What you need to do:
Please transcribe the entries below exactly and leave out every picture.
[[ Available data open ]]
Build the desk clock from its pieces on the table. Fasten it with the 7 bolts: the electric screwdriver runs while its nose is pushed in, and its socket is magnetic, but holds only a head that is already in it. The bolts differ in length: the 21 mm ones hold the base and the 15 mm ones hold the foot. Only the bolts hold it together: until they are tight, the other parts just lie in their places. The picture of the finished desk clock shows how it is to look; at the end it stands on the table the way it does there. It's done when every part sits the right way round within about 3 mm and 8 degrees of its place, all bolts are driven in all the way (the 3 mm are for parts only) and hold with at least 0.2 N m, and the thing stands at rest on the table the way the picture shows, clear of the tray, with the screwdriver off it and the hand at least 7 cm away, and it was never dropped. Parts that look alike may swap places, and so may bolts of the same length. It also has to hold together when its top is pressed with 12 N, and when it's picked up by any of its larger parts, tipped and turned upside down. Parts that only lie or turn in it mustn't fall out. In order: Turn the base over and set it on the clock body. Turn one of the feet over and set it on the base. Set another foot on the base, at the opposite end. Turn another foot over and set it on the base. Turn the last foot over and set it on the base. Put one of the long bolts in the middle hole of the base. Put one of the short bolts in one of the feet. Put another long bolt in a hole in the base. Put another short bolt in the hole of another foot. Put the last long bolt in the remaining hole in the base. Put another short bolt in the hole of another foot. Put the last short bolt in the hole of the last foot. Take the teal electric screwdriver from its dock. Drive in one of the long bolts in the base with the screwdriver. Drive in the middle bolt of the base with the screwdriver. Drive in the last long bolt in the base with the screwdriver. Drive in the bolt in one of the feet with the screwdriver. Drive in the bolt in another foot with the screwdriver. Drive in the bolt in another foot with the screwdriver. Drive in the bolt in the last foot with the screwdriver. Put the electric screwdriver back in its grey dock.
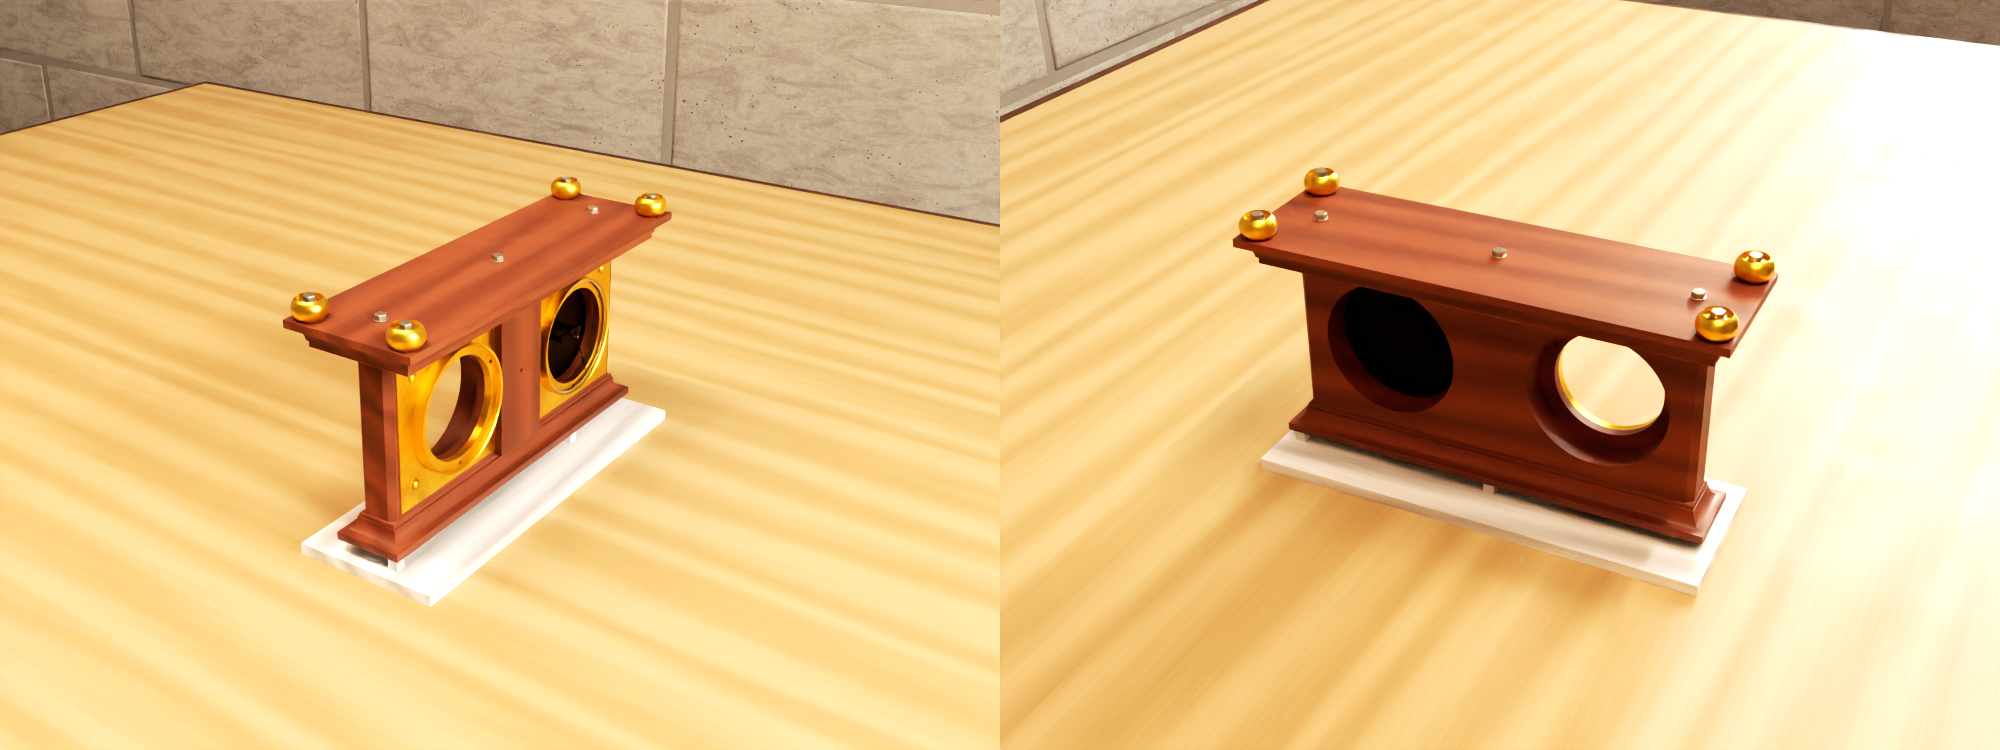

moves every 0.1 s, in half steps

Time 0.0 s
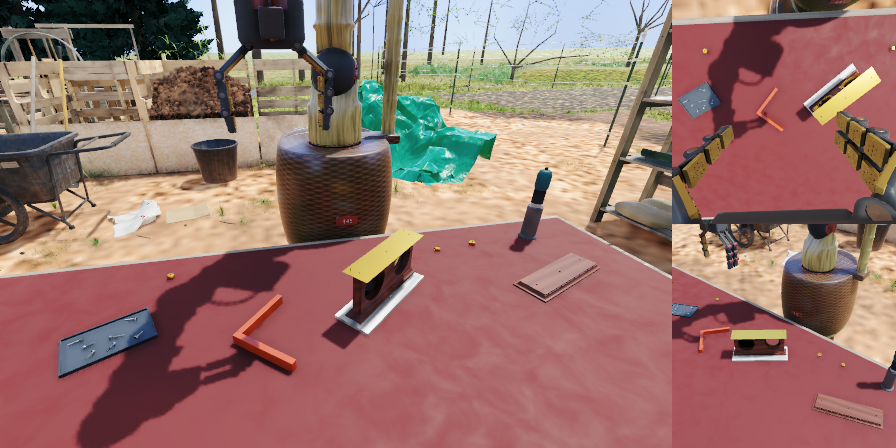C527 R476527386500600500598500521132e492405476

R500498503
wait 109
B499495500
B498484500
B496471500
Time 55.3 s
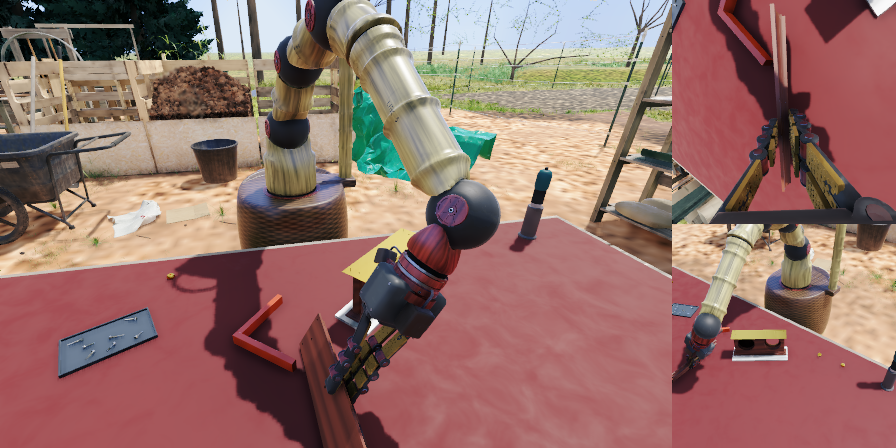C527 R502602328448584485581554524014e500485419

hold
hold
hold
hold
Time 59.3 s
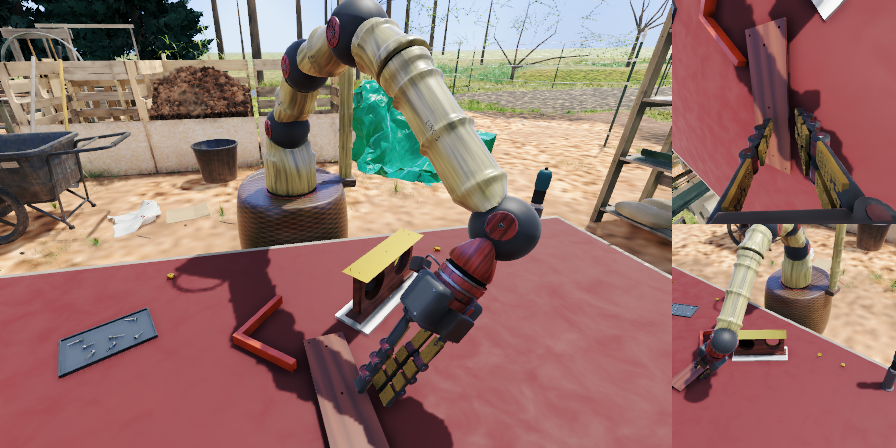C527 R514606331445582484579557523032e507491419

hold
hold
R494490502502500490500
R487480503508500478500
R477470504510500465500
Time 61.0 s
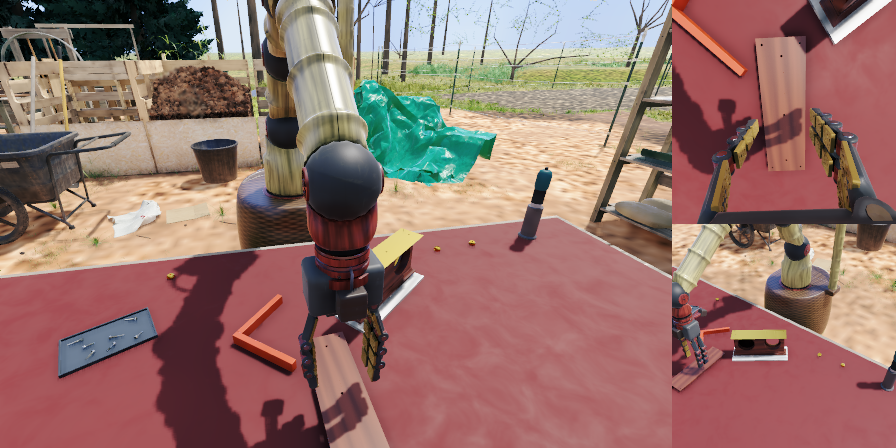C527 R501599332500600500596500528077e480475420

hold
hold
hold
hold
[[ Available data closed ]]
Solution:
Build the desk clock from its pieces on the table. Fasten it with the 7 bolts: the electric screwdriver runs while its nose is pushed in, and its socket is magnetic, but holds only a head that is already in it. The bolts differ in length: the 21 mm ones hold the base and the 15 mm ones hold the foot. Only the bolts hold it together: until they are tight, the other parts just lie in their places. The picture of the finished desk clock shows how it is to look; at the end it stands on the table the way it does there. It's done when every part sits the right way round within about 3 mm and 8 degrees of its place, all bolts are driven in all the way (the 3 mm are for parts only) and hold with at least 0.2 N m, and the thing stands at rest on the table the way the picture shows, clear of the tray, with the screwdriver off it and the hand at least 7 cm away, and it was never dropped. Parts that look alike may swap places, and so may bolts of the same length. It also has to hold together when its top is pressed with 12 N, and when it's picked up by any of its larger parts, tipped and turned upside down. Parts that only lie or turn in it mustn't fall out. In order: Turn the base over and set it on the clock body. Turn one of the feet over and set it on the base. Set another foot on the base, at the opposite end. Turn another foot over and set it on the base. Turn the last foot over and set it on the base. Put one of the long bolts in the middle hole of the base. Put one of the short bolts in one of the feet. Put another long bolt in a hole in the base. Put another short bolt in the hole of another foot. Put the last long bolt in the remaining hole in the base. Put another short bolt in the hole of another foot. Put the last short bolt in the hole of the last foot. Take the teal electric screwdriver from its dock. Drive in one of the long bolts in the base with the screwdriver. Drive in the middle bolt of the base with the screwdriver. Drive in the last long bolt in the base with the screwdriver. Drive in the bolt in one of the feet with the screwdriver. Drive in the bolt in another foot with the screwdriver. Drive in the bolt in another foot with the screwdriver. Drive in the bolt in the last foot with the screwdriver. Put the electric screwdriver back in its grey dock.

moves every 0.1 s, in half steps

Time 0.0 s
C527 R476527386500600500598500521132e492405476

R500498503
wait 109
B499495500
B498484500
B496471500
Time 55.3 s
C527 R502602328448584485581554524014e500485419

hold
hold
hold
hold
Time 59.3 s
C527 R514606331445582484579557523032e507491419

hold
hold
R494490502502500490500
R487480503508500478500
R477470504510500465500
Time 61.0 s
C527 R501599332500600500596500528077e480475420

hold
hold
hold
hold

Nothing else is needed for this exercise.